Mario le sonrió y corrió a la sacristía para tañer la campana. Los hombres se cargaron las andas de San Amaro sobre los hombros y con un lento paso siguieron a Don Domingo y a los monaguillos por el pasillo del templo. Al asomar a la puerta se encontró con un cielo oscuro que amenazaba agua de nuevo y con el impertinente viento que los abofeteó con fuerza.
- Con cuidado, con mucho cuidado. Sujétenlo bien, por Dios y por La Virgen no lo vayan a dejar caer - hablaba en baja voz a la comitiva que le precedía, en tanto con el hisopo asperjaba agua bendita a los fieles que se arrodillaban al paso del santo.
Muchos devotos y peregrinos se acercaban hasta el Santo y colocaban entre sus andas, figurillas de cera con forma de ojos, manos, piernas y brazos, en agradecimiento por los favores dispensados.
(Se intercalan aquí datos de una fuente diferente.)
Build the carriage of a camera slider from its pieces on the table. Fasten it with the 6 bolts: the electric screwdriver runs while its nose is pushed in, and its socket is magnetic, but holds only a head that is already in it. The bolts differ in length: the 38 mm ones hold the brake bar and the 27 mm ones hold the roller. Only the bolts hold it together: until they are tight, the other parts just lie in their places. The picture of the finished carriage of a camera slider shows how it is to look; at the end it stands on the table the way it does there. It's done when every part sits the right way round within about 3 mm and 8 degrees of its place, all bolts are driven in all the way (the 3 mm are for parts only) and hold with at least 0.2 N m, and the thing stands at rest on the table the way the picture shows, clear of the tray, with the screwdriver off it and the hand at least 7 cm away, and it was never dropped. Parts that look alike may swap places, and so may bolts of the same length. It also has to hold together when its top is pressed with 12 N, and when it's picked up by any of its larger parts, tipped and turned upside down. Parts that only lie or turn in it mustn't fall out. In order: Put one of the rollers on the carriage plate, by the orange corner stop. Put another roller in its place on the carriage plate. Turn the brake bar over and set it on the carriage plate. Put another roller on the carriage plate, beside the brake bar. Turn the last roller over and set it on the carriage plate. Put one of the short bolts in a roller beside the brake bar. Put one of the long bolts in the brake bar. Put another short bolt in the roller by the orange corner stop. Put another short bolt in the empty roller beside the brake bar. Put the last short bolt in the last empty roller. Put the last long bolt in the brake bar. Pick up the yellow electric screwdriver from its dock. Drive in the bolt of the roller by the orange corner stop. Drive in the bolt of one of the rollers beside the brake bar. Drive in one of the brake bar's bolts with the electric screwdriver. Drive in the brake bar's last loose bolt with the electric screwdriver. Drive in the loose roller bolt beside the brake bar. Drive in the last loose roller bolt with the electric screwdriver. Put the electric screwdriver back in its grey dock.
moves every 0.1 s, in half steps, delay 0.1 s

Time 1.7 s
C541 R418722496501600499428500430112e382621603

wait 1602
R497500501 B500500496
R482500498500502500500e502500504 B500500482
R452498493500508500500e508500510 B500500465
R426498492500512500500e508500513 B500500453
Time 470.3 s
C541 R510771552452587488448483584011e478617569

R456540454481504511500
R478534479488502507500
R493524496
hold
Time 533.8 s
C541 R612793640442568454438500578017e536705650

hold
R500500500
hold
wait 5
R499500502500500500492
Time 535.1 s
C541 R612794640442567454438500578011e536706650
Mientras, la tormenta se mantenía como al acecho del transcurso de la corta procesión y se entretenía cubriendo de nubarrones oscuros el cielo y el horizonte. La voz del viento apremiaba y empujaba al cura y a los monaguillos, levantaba las túnicas de los cofrades y volaba las hojas de los árboles en la plaza.
Don Domingo no las tenía todas consigo, dibujaba una sonrisa en su rostro pero apuraba el paso todo lo que podía. Al fin, llegó de nuevo a la puerta de la iglesia e hizo entrar al Santo rápidamente.
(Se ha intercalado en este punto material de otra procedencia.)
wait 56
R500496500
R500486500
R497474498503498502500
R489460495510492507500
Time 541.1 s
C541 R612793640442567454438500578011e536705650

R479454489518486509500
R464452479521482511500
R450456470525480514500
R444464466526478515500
Fue cruzar el umbral y se destaparon un relámpago y un trueno que hicieron temblar hasta el suelo de la ermita. El chaparrón de agua que cayó a continuación produjo la desbandada general. Muchos buscaron refugio en la propia iglesia y otros huyeron corriendo hacia sus casas. La plaza quedó totalmente vacía, menos por un joven que seguía apoyado tranquilamente en el mostrador del ventorrillo.
-Bebe vino y mea claro, que más quieres San Amaro - convidó Brasita al Santo.